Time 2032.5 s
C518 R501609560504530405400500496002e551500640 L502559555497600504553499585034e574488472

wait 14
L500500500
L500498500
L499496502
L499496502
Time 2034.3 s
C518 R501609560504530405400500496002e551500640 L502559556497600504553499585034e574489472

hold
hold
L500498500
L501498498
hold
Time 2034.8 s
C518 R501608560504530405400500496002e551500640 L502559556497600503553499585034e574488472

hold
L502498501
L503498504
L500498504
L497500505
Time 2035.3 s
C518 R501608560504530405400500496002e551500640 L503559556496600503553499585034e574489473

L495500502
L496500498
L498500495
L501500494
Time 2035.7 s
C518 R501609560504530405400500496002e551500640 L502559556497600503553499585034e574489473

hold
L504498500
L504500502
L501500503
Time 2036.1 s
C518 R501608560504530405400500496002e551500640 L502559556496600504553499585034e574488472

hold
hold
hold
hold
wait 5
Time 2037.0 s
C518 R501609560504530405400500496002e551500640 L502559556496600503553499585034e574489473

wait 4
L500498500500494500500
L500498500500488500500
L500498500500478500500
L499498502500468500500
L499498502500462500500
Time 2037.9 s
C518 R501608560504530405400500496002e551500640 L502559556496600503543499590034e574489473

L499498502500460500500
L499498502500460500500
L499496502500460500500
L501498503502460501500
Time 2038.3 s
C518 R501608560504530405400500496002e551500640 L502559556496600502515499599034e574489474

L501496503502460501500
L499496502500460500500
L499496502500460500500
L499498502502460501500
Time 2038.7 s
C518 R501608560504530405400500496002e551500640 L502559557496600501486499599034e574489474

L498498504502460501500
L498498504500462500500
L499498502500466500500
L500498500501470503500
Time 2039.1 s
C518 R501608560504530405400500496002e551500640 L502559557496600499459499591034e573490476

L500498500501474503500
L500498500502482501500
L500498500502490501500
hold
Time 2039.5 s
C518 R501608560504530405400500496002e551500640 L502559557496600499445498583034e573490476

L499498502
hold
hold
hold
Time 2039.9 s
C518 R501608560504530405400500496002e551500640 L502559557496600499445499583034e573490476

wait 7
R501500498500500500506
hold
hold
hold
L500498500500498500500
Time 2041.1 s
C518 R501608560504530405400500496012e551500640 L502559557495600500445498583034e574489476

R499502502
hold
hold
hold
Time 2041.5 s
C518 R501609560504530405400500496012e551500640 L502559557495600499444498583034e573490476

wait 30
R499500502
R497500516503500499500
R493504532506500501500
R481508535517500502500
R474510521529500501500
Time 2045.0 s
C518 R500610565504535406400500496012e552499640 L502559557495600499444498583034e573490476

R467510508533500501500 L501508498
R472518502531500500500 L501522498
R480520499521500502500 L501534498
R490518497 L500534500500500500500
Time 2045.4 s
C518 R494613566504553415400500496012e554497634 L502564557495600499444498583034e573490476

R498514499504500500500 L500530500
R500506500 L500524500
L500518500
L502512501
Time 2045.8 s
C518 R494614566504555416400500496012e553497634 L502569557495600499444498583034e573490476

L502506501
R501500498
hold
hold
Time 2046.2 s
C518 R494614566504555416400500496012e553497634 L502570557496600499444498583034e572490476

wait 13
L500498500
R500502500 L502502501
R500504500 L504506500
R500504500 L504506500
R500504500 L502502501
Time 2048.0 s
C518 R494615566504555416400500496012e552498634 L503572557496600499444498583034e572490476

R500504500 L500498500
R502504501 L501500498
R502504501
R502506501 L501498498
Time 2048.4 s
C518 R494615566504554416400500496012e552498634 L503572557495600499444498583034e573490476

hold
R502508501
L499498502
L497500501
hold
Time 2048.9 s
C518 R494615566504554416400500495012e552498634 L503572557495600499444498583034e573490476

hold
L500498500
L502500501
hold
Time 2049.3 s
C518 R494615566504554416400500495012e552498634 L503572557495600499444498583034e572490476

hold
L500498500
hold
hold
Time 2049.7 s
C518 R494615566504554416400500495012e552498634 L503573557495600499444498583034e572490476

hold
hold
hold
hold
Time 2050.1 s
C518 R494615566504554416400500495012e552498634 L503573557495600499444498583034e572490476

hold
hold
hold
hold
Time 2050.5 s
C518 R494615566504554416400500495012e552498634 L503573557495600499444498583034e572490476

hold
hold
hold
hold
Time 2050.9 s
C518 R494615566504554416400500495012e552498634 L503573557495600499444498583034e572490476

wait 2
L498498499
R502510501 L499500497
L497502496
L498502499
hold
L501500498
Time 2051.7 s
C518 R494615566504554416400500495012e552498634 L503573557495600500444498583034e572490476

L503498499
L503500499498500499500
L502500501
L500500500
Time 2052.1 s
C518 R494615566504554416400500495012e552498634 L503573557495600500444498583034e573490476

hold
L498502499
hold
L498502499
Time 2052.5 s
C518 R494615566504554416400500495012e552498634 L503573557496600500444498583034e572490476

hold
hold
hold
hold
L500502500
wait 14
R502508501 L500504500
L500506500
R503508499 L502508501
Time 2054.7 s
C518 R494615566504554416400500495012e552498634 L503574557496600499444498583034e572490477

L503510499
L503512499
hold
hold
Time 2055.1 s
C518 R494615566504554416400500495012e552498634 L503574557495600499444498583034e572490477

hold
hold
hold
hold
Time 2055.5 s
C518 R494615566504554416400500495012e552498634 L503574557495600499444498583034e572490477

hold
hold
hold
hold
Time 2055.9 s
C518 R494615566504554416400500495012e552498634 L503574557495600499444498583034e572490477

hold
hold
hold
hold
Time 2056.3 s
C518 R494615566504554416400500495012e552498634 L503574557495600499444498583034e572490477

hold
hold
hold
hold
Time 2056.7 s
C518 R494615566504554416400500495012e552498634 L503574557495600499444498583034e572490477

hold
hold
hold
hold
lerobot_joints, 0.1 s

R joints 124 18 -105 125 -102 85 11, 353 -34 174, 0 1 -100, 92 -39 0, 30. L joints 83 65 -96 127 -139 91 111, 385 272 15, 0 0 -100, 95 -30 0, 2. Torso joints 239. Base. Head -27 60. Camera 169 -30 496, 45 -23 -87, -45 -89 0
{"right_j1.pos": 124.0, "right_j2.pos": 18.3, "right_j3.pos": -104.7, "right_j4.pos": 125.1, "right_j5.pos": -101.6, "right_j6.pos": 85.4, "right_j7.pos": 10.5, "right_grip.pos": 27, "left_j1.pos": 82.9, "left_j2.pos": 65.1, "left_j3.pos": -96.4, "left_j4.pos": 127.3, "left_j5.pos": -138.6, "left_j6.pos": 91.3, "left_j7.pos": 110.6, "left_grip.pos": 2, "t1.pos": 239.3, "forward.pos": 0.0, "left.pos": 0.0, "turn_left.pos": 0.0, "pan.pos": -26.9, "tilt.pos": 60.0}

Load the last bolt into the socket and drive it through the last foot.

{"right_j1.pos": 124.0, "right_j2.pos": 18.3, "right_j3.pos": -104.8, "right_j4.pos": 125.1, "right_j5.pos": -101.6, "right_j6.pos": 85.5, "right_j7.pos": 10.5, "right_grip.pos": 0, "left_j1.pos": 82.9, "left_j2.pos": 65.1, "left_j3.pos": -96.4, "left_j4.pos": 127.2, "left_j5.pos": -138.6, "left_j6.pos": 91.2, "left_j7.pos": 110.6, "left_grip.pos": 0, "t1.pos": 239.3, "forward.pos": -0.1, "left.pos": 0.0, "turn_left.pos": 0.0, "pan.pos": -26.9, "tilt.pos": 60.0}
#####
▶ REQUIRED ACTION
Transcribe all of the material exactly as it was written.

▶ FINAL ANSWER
Time 2032.5 s
C518 R501609560504530405400500496002e551500640 L502559555497600504553499585034e574488472

wait 14
L500500500
L500498500
L499496502
L499496502
Time 2034.3 s
C518 R501609560504530405400500496002e551500640 L502559556497600504553499585034e574489472

hold
hold
L500498500
L501498498
hold
Time 2034.8 s
C518 R501608560504530405400500496002e551500640 L502559556497600503553499585034e574488472

hold
L502498501
L503498504
L500498504
L497500505
Time 2035.3 s
C518 R501608560504530405400500496002e551500640 L503559556496600503553499585034e574489473

L495500502
L496500498
L498500495
L501500494
Time 2035.7 s
C518 R501609560504530405400500496002e551500640 L502559556497600503553499585034e574489473

hold
L504498500
L504500502
L501500503
Time 2036.1 s
C518 R501608560504530405400500496002e551500640 L502559556496600504553499585034e574488472

hold
hold
hold
hold
wait 5
Time 2037.0 s
C518 R501609560504530405400500496002e551500640 L502559556496600503553499585034e574489473

wait 4
L500498500500494500500
L500498500500488500500
L500498500500478500500
L499498502500468500500
L499498502500462500500
Time 2037.9 s
C518 R501608560504530405400500496002e551500640 L502559556496600503543499590034e574489473

L499498502500460500500
L499498502500460500500
L499496502500460500500
L501498503502460501500
Time 2038.3 s
C518 R501608560504530405400500496002e551500640 L502559556496600502515499599034e574489474

L501496503502460501500
L499496502500460500500
L499496502500460500500
L499498502502460501500
Time 2038.7 s
C518 R501608560504530405400500496002e551500640 L502559557496600501486499599034e574489474

L498498504502460501500
L498498504500462500500
L499498502500466500500
L500498500501470503500
Time 2039.1 s
C518 R501608560504530405400500496002e551500640 L502559557496600499459499591034e573490476

L500498500501474503500
L500498500502482501500
L500498500502490501500
hold
Time 2039.5 s
C518 R501608560504530405400500496002e551500640 L502559557496600499445498583034e573490476

L499498502
hold
hold
hold
Time 2039.9 s
C518 R501608560504530405400500496002e551500640 L502559557496600499445499583034e573490476

wait 7
R501500498500500500506
hold
hold
hold
L500498500500498500500
Time 2041.1 s
C518 R501608560504530405400500496012e551500640 L502559557495600500445498583034e574489476

R499502502
hold
hold
hold
Time 2041.5 s
C518 R501609560504530405400500496012e551500640 L502559557495600499444498583034e573490476

wait 30
R499500502
R497500516503500499500
R493504532506500501500
R481508535517500502500
R474510521529500501500
Time 2045.0 s
C518 R500610565504535406400500496012e552499640 L502559557495600499444498583034e573490476

R467510508533500501500 L501508498
R472518502531500500500 L501522498
R480520499521500502500 L501534498
R490518497 L500534500500500500500
Time 2045.4 s
C518 R494613566504553415400500496012e554497634 L502564557495600499444498583034e573490476

R498514499504500500500 L500530500
R500506500 L500524500
L500518500
L502512501
Time 2045.8 s
C518 R494614566504555416400500496012e553497634 L502569557495600499444498583034e573490476

L502506501
R501500498
hold
hold
Time 2046.2 s
C518 R494614566504555416400500496012e553497634 L502570557496600499444498583034e572490476

wait 13
L500498500
R500502500 L502502501
R500504500 L504506500
R500504500 L504506500
R500504500 L502502501
Time 2048.0 s
C518 R494615566504555416400500496012e552498634 L503572557496600499444498583034e572490476

R500504500 L500498500
R502504501 L501500498
R502504501
R502506501 L501498498
Time 2048.4 s
C518 R494615566504554416400500496012e552498634 L503572557495600499444498583034e573490476

hold
R502508501
L499498502
L497500501
hold
Time 2048.9 s
C518 R494615566504554416400500495012e552498634 L503572557495600499444498583034e573490476

hold
L500498500
L502500501
hold
Time 2049.3 s
C518 R494615566504554416400500495012e552498634 L503572557495600499444498583034e572490476

hold
L500498500
hold
hold
Time 2049.7 s
C518 R494615566504554416400500495012e552498634 L503573557495600499444498583034e572490476

hold
hold
hold
hold
Time 2050.1 s
C518 R494615566504554416400500495012e552498634 L503573557495600499444498583034e572490476

hold
hold
hold
hold
Time 2050.5 s
C518 R494615566504554416400500495012e552498634 L503573557495600499444498583034e572490476

hold
hold
hold
hold
Time 2050.9 s
C518 R494615566504554416400500495012e552498634 L503573557495600499444498583034e572490476

wait 2
L498498499
R502510501 L499500497
L497502496
L498502499
hold
L501500498
Time 2051.7 s
C518 R494615566504554416400500495012e552498634 L503573557495600500444498583034e572490476

L503498499
L503500499498500499500
L502500501
L500500500
Time 2052.1 s
C518 R494615566504554416400500495012e552498634 L503573557495600500444498583034e573490476

hold
L498502499
hold
L498502499
Time 2052.5 s
C518 R494615566504554416400500495012e552498634 L503573557496600500444498583034e572490476

hold
hold
hold
hold
L500502500
wait 14
R502508501 L500504500
L500506500
R503508499 L502508501
Time 2054.7 s
C518 R494615566504554416400500495012e552498634 L503574557496600499444498583034e572490477

L503510499
L503512499
hold
hold
Time 2055.1 s
C518 R494615566504554416400500495012e552498634 L503574557495600499444498583034e572490477

hold
hold
hold
hold
Time 2055.5 s
C518 R494615566504554416400500495012e552498634 L503574557495600499444498583034e572490477

hold
hold
hold
hold
Time 2055.9 s
C518 R494615566504554416400500495012e552498634 L503574557495600499444498583034e572490477

hold
hold
hold
hold
Time 2056.3 s
C518 R494615566504554416400500495012e552498634 L503574557495600499444498583034e572490477

hold
hold
hold
hold
Time 2056.7 s
C518 R494615566504554416400500495012e552498634 L503574557495600499444498583034e572490477

hold
hold
hold
hold
lerobot_joints, 0.1 s

R joints 124 18 -105 125 -102 85 11, 353 -34 174, 0 1 -100, 92 -39 0, 30. L joints 83 65 -96 127 -139 91 111, 385 272 15, 0 0 -100, 95 -30 0, 2. Torso joints 239. Base. Head -27 60. Camera 169 -30 496, 45 -23 -87, -45 -89 0
{"right_j1.pos": 124.0, "right_j2.pos": 18.3, "right_j3.pos": -104.7, "right_j4.pos": 125.1, "right_j5.pos": -101.6, "right_j6.pos": 85.4, "right_j7.pos": 10.5, "right_grip.pos": 27, "left_j1.pos": 82.9, "left_j2.pos": 65.1, "left_j3.pos": -96.4, "left_j4.pos": 127.3, "left_j5.pos": -138.6, "left_j6.pos": 91.3, "left_j7.pos": 110.6, "left_grip.pos": 2, "t1.pos": 239.3, "forward.pos": 0.0, "left.pos": 0.0, "turn_left.pos": 0.0, "pan.pos": -26.9, "tilt.pos": 60.0}

Load the last bolt into the socket and drive it through the last foot.

{"right_j1.pos": 124.0, "right_j2.pos": 18.3, "right_j3.pos": -104.8, "right_j4.pos": 125.1, "right_j5.pos": -101.6, "right_j6.pos": 85.5, "right_j7.pos": 10.5, "right_grip.pos": 0, "left_j1.pos": 82.9, "left_j2.pos": 65.1, "left_j3.pos": -96.4, "left_j4.pos": 127.2, "left_j5.pos": -138.6, "left_j6.pos": 91.2, "left_j7.pos": 110.6, "left_grip.pos": 0, "t1.pos": 239.3, "forward.pos": -0.1, "left.pos": 0.0, "turn_left.pos": 0.0, "pan.pos": -26.9, "tilt.pos": 60.0}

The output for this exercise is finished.